06Which has better profit margins — MSCI or WFC or ICE or MCO?
MSCI Inc.
(MSCI) is the more profitable company, earning 38. 4% net margin versus 15. 7% for Wells Fargo & Company — meaning it keeps 38. 4% of every revenue dollar as bottom-line profit. Operating margin tells a similar story: MSCI leads at 54. 7% versus 18. 6% for WFC. At the gross margin level — before operating expenses — MSCI leads at 82. 4%, reflecting greater pricing power or product mix advantage. Stronger margins indicate durable pricing power, lower cost of revenue, or higher mix of software/services. They are one of the clearest signs of business quality.
07Is MSCI or WFC or ICE or MCO more undervalued right now?
The PEG ratio (forward P/E divided by expected earnings growth rate) is the most precise measure of undervaluation relative to growth potential.
By this metric, MSCI Inc. (MSCI) is the more undervalued stock at a PEG of 1. 77x versus Moody's Corporation's 3. 51x. Both stocks trade at elevated growth-adjusted valuations, so expected growth needs to materialise. On forward earnings alone, Wells Fargo & Company (WFC) trades at 11. 3x forward P/E versus 30. 0x for MSCI Inc. — 18. 7x cheaper on a one-year earnings basis. Analyst consensus price targets imply the most upside for ICE: 25. 3% to $195. 71.
08Which pays a better dividend — MSCI or WFC or ICE or MCO?
All stocks in this comparison pay dividends.
Wells Fargo & Company (WFC) offers the highest yield at 1. 9%, versus 0. 9% for Moody's Corporation (MCO).
09Is MSCI or WFC or ICE or MCO better for a retirement portfolio?
For long-horizon retirement investors, MSCI Inc.
(MSCI) is the stronger choice — it scores higher on the combination of lower volatility, dividend reliability, and long-term compounding (low volatility (β 0. 61), 1. 2% yield, +720. 9% 10Y return). Both have compounded well over 10 years (MSCI: +720. 9%, WFC: +90. 0%), confirming both are viable long-term holds — but the lower-volatility option typically results in less emotional selling during corrections. Retirement portfolios generally favour predictability over maximum returns. Consult a financial advisor before making allocation decisions.

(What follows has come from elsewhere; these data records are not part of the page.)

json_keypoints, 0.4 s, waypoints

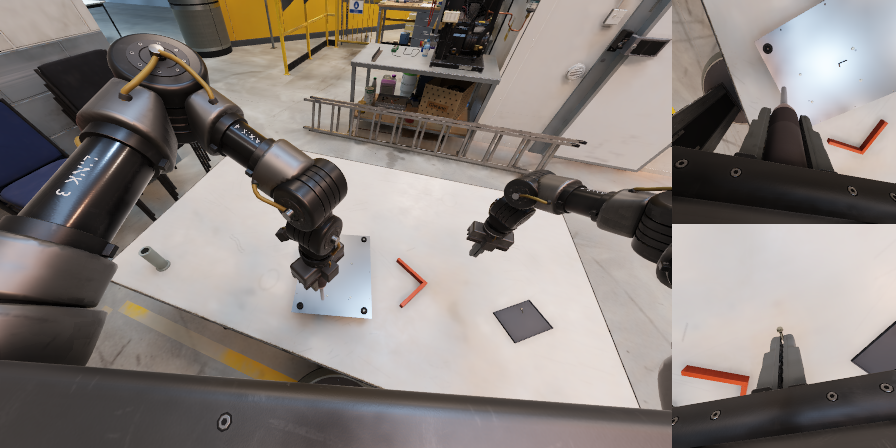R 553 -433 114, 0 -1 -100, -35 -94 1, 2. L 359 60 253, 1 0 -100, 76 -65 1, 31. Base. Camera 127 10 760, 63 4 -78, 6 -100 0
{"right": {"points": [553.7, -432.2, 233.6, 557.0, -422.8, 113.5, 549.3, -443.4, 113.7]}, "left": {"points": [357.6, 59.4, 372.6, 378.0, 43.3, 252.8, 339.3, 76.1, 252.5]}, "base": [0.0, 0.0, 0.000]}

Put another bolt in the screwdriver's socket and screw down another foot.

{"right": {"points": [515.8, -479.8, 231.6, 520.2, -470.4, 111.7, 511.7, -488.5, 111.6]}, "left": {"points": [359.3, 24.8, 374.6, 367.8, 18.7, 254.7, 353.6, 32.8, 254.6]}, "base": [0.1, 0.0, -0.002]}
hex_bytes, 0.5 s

10What are the main differences between MSCI and WFC and ICE and MCO?
Both stocks operate in the Financial Services sector, making this a peer-level intra-sector comparison — the same macro tailwinds and headwinds will affect both.
In terms of investment character: MSCI is a mid-cap quality compounder stock; WFC is a large-cap deep-value stock; ICE is a mid-cap quality compounder stock; MCO is a mid-cap quality compounder stock. These fundamental differences mean investors should not choose between them on a single metric — the "better stock" depends entirely on which of these characteristics aligns with your investment strategy.